This research sets out to address democratic deficits as well as the pacification of activism in the United States through a study of how the current legal, judicial and police constraints are shaping the way civil disobedience and non-violent direct action have been strategized, produced and performed by left-wing political groups in the United States since 2001.
For the past two decades, non-violent direct action, as well as more “conventional” forms of political activism (leafleting, rallies), have increasingly been construed as potential acts of domestic terrorism while the repressive repertoire of police forces has been combining militarized means of coercion with a logic of pacification by employing “strategic incapacitation” – a form of social control that seeks to maintain public order by adopting preventive measures and by targeting those deemed most likely to cause disruption; by resorting to surveillance, information sharing and control of public space; and by involving actors traditionally external to the field of policing.
Meanwhile, civil disobedience in the United States seems to have become if not legitimate, at least increasingly accepted as a democratic practice due to its sustained bond with the reform and social movements of the 19th and 20th centuries. While history demonstrates that the notion has a strong capacity for adaptation, its level of institutionalization within the American repertoire of contention has become widely discussed amongst scholars and activists. Some of them believe that the practice, in its liberal acception, has become ineffectual. These debates are taking place at a time when the Trump administration has heightened the stakes for the US left, and when the issue of political violence has resurfaced in the American political arena to become a source of dissension – as the backlash to antifascist organizing can attest.

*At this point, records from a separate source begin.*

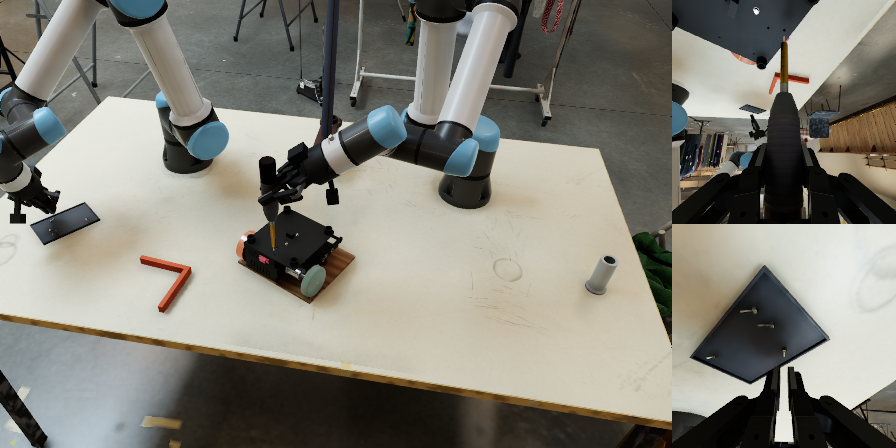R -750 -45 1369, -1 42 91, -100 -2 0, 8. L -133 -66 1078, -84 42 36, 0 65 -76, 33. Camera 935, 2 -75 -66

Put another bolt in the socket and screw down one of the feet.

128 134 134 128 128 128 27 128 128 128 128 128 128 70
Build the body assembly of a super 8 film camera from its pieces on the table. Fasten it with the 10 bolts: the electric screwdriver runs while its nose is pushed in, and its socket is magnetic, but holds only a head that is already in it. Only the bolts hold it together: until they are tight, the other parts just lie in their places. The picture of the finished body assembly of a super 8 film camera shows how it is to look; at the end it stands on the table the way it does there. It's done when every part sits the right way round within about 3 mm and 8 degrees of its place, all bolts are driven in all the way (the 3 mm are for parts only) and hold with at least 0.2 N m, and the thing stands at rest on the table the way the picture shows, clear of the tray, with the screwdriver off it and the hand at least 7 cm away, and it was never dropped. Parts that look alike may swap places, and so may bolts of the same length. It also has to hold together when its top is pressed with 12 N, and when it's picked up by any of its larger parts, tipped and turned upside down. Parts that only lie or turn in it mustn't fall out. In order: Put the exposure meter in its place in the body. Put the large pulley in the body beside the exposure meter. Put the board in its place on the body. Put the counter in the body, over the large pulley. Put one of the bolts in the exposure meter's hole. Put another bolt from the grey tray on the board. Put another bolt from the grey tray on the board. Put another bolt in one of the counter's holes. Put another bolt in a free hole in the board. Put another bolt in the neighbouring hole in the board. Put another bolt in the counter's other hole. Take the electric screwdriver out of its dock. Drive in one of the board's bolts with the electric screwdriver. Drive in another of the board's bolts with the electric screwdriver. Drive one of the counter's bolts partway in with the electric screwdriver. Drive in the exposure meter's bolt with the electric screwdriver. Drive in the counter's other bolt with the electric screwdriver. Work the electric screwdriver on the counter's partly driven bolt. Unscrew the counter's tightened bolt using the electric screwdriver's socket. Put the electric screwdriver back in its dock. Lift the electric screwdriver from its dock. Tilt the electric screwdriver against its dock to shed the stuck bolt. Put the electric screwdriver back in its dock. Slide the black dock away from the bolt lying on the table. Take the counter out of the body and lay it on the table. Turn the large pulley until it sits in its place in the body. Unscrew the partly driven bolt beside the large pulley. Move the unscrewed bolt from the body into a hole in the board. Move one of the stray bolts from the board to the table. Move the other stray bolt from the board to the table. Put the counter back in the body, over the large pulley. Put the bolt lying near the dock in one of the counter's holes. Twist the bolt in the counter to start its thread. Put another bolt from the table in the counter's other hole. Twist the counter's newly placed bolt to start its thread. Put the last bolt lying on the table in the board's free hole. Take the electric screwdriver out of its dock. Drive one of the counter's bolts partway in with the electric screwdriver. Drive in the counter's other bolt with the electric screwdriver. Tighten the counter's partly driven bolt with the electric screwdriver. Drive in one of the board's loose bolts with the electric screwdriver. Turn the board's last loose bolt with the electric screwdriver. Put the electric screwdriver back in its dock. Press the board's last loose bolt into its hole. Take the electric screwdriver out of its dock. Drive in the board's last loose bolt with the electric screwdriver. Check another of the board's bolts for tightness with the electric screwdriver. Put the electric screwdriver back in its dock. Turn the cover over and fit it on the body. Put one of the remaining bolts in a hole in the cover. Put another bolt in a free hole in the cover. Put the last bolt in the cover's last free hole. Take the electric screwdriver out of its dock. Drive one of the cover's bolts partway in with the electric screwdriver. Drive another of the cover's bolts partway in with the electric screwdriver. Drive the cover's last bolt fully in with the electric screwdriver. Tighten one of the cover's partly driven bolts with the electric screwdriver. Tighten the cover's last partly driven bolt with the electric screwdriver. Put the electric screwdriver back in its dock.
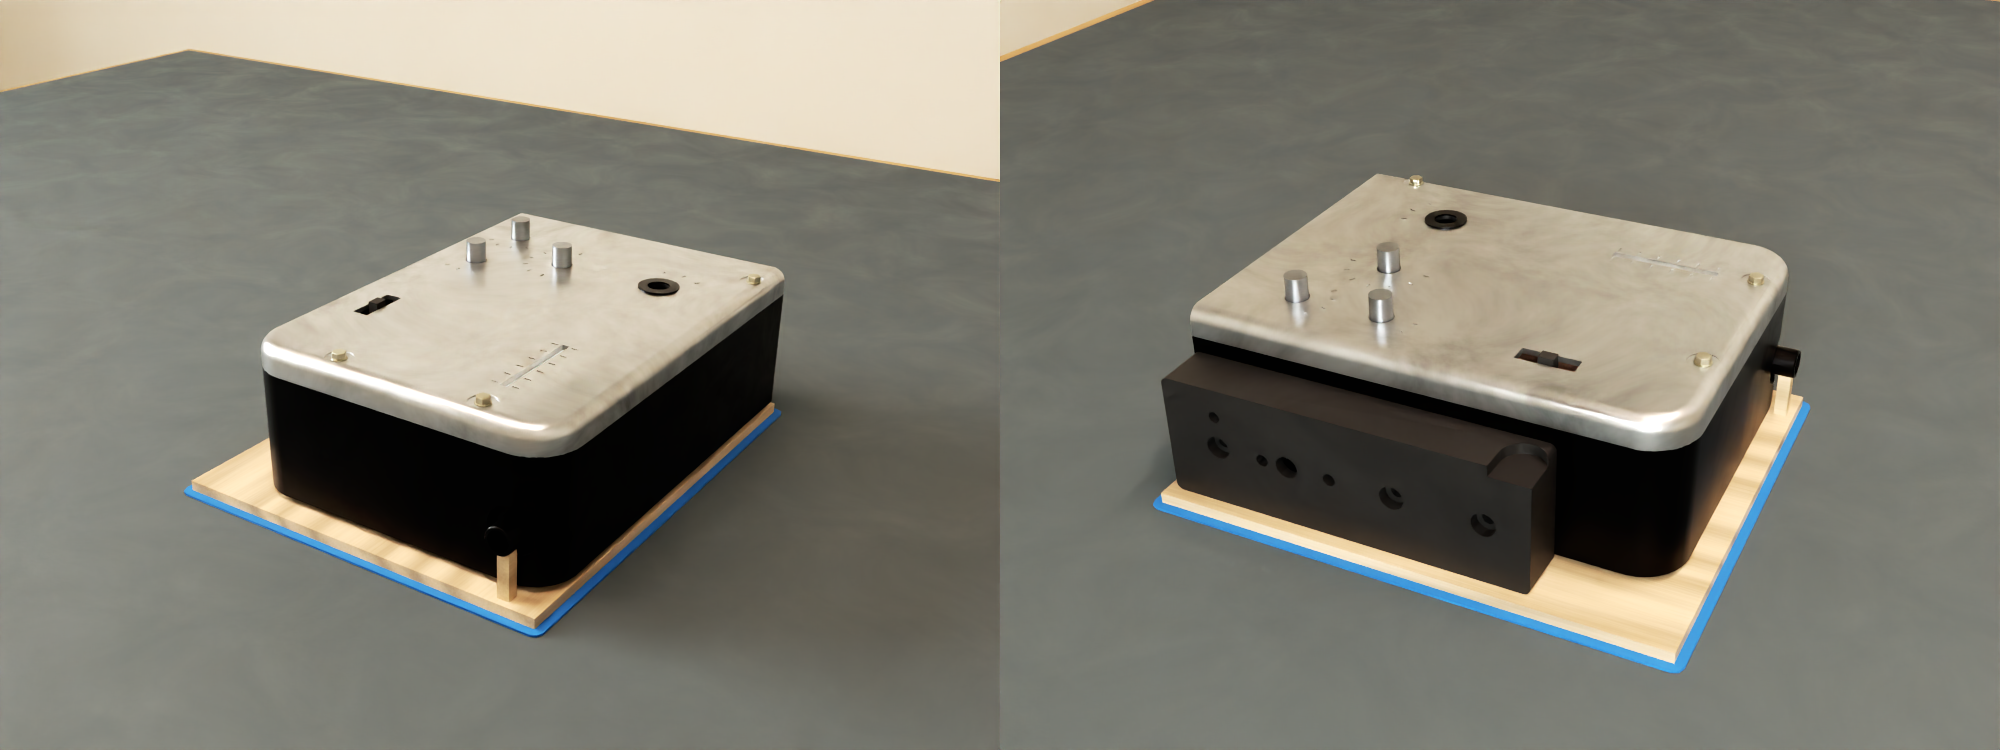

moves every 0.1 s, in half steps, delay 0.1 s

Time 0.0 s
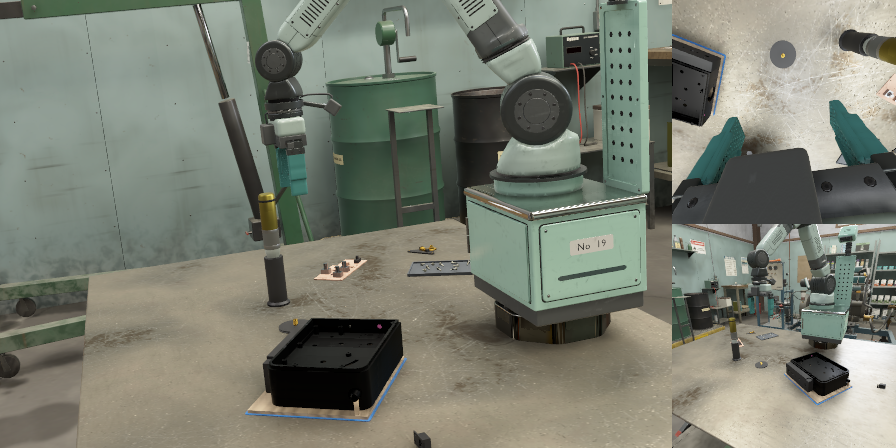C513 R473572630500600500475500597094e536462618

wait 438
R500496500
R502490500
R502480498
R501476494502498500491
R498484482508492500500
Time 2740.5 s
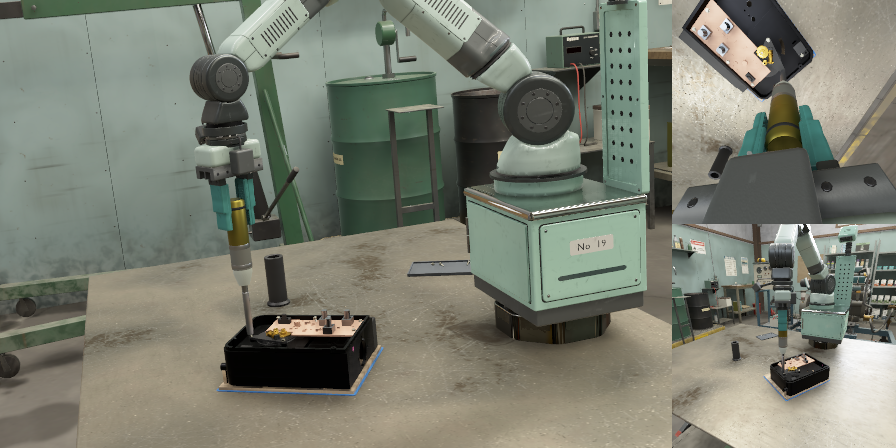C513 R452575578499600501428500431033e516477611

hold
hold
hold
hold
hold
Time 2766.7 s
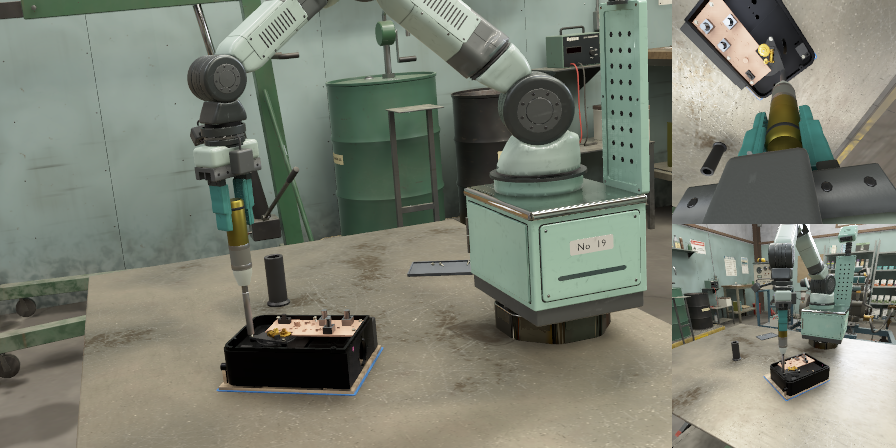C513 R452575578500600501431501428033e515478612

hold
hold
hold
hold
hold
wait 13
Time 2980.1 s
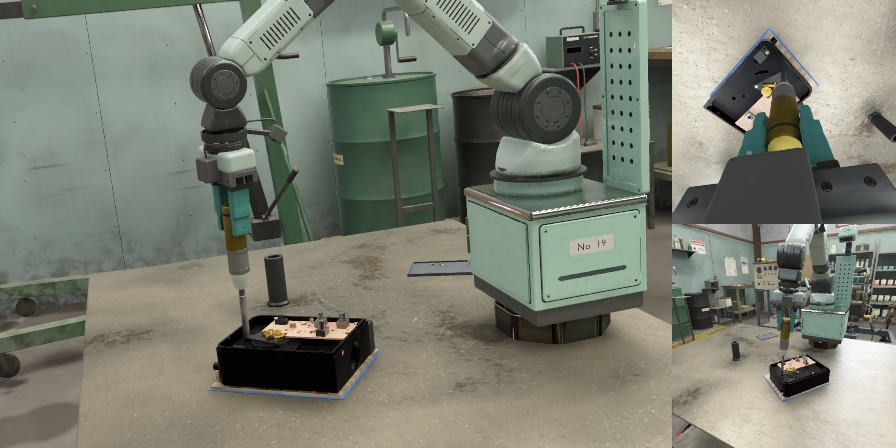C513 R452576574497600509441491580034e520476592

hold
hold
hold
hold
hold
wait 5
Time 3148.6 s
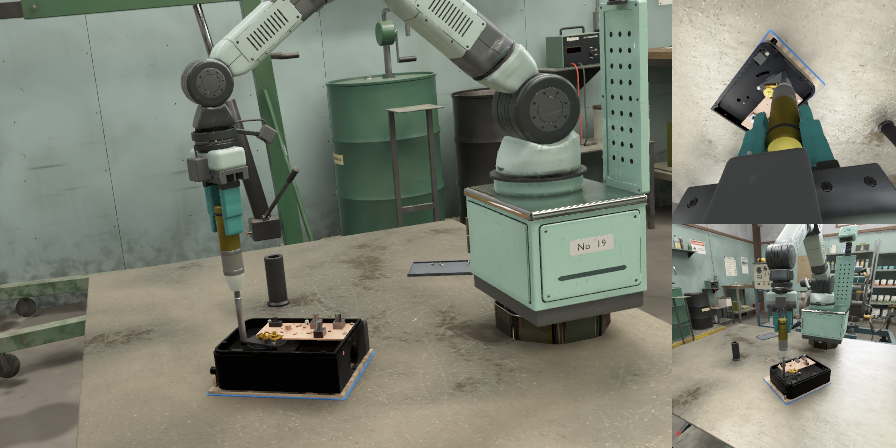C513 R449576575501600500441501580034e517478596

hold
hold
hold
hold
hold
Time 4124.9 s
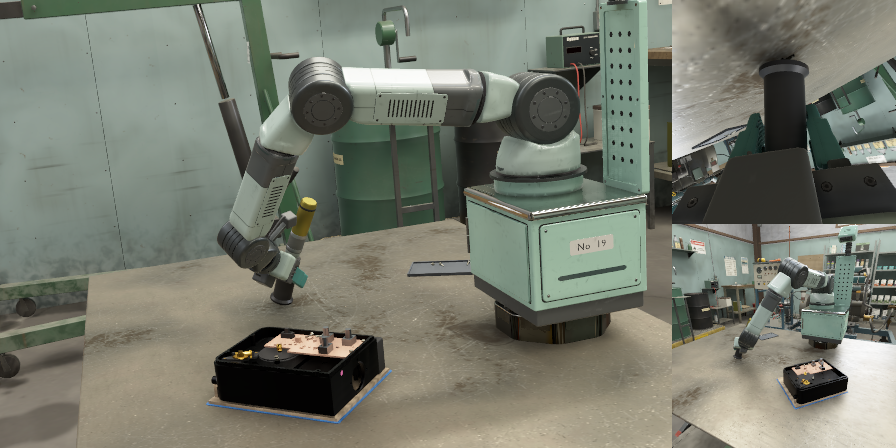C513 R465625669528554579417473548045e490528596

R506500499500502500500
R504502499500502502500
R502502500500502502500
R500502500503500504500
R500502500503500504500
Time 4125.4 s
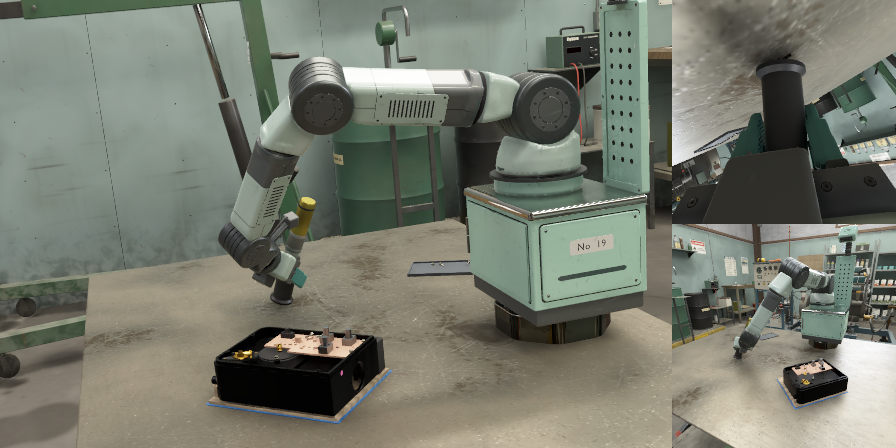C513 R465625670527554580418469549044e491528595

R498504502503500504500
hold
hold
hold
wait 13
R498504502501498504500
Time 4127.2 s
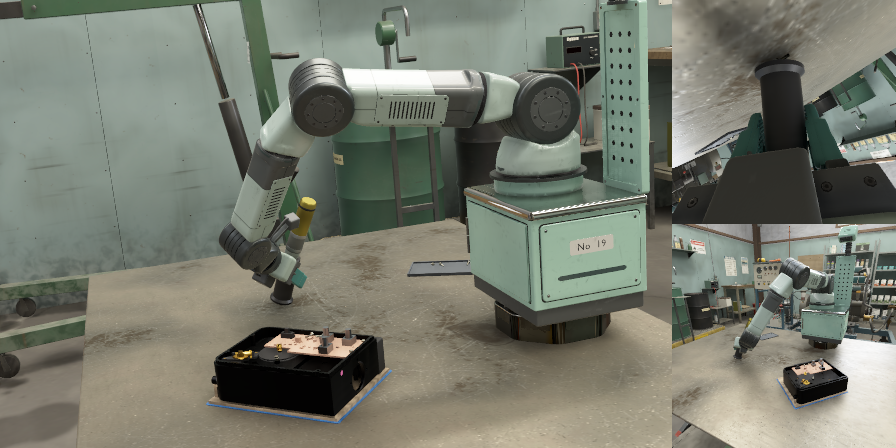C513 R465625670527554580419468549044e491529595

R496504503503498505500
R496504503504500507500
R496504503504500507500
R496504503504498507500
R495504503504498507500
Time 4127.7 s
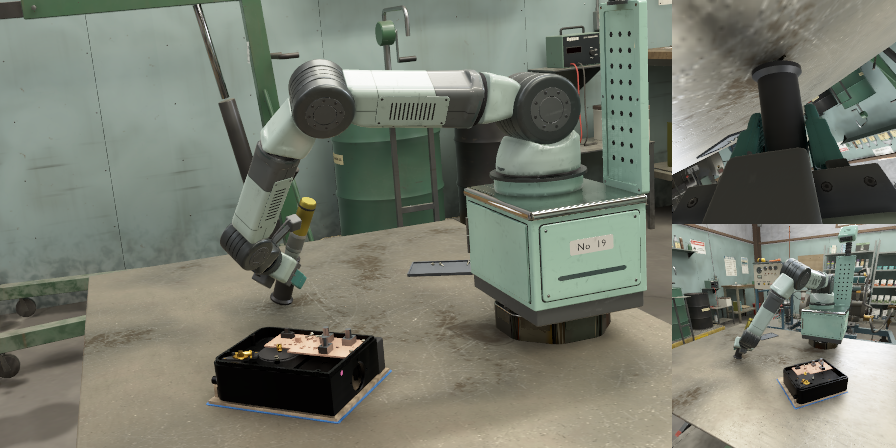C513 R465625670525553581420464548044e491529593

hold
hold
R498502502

Therefore, this project focuses on the practical dilemmas and on the strategic choices left-wing political groups face when organizing non-violent direct actions and civil disobedience. It adopts an interdisciplinary approach that combines Political Sociology, History, and Critical Theory, and is informed by a fieldwork that spanned from October 2016 to June 2018 as well as semi-structured interviews with activists, community organizers, non-profit workers, cause lawyers and academics.